In this thesis, we develop a method to study of the localized surface plasmon (LSP) modes of nano particles (NP), having arbitrary shapes, by means of discrete dipole approximation (DDA), and implement a spherical harmonics transform (SHT) to analyze their spectral fingerprint. We developed an efficient solution within the DDA for the near and intermediate field terms of the interaction using the dyadic green function and determine the optical extinction efficiency with the far field term. By implementing this approach, one may combine the advantages of a spectral analysis along with a DDA flexibility to solve an arbitrary shaped model, and demonstrate the LSP dominant mode wavelength dependency. This method provides a metric to quantify the effects of minor changes in the model structure, or the external dielectric environment, in optical experiments. We further use the method to calculate the LSP on different NP of various shapes and materials as well as to study the effect a single BSA has on the LSP when attached to the surface of a gold nano shell. The theoretical basis provided in this work may be used not only to identify a single BSA conjugated nano particle, but also to determine the cavity content of the BSA by its refractive index properties, from optical measurements.

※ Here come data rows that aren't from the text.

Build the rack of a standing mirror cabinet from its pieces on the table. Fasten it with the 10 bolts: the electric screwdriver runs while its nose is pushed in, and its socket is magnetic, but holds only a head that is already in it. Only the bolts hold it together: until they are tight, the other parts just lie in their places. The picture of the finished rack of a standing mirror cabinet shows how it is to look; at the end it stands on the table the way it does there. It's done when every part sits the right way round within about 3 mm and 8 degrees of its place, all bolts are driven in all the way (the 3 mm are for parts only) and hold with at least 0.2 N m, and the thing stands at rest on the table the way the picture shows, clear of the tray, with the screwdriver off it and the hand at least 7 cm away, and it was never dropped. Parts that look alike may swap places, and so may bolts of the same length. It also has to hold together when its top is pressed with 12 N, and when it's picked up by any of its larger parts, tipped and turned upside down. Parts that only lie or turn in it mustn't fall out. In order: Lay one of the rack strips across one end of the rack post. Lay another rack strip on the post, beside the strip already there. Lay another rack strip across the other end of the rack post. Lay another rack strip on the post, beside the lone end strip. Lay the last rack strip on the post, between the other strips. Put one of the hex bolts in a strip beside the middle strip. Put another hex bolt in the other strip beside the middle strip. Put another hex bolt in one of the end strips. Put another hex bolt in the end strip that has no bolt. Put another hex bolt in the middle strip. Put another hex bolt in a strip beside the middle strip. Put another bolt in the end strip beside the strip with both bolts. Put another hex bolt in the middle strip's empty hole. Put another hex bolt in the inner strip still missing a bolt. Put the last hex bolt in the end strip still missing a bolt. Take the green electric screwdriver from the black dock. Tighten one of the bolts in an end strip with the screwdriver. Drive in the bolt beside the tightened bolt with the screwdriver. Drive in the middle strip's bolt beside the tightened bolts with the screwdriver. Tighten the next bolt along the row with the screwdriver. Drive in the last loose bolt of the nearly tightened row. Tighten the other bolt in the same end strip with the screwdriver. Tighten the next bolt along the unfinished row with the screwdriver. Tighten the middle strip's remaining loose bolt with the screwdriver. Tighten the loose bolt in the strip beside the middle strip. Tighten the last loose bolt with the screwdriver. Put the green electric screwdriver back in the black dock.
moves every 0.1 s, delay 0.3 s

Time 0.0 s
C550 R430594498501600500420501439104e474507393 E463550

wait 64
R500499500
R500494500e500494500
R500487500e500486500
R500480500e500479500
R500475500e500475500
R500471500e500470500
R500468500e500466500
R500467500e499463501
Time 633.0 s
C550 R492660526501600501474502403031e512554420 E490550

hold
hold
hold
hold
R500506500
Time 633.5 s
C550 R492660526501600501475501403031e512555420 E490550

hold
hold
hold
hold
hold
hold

在此論文研究中，我們使用離散偶極近似法（discrete dipole approximation, 簡稱 DDA），發展出一種能研究任意形狀奈米粒子之局域表面電漿子(localized surface plasmon, 簡稱 LSP)模式的方法，此方法使用球諧變換（spherical harmonic transform, 簡稱 SHT）來分析奈米粒子的光譜特徵。在DDA近似法下使用二元格林函數，我們發展了一種處理近場及中間場交互作用的有效解決方案，並計算遠方場的光學衰减效率。人們可結合頻譜分析的優點與DDA的可用性來處理任意形狀的粒子，且可以用這個方法來研究LSP主導模式波長的依賴性。此方法提供一個標準量度法來量化光學實驗中模型結構或外部介質環境的微小變化。我們進一步使用這個方法來計算在各種不同形狀和材料奈米粒子上的LSP, 並研究金奈米球殼被單一蛋白質接觸時對LSP所產生的影響效果。這項研究所提供的理論依據不但可以用來識別單一蛋白質所結合的奈米粒子，也能使用它，藉由光學法測量折射率性質，來判定一個蛋白質的空腔內容。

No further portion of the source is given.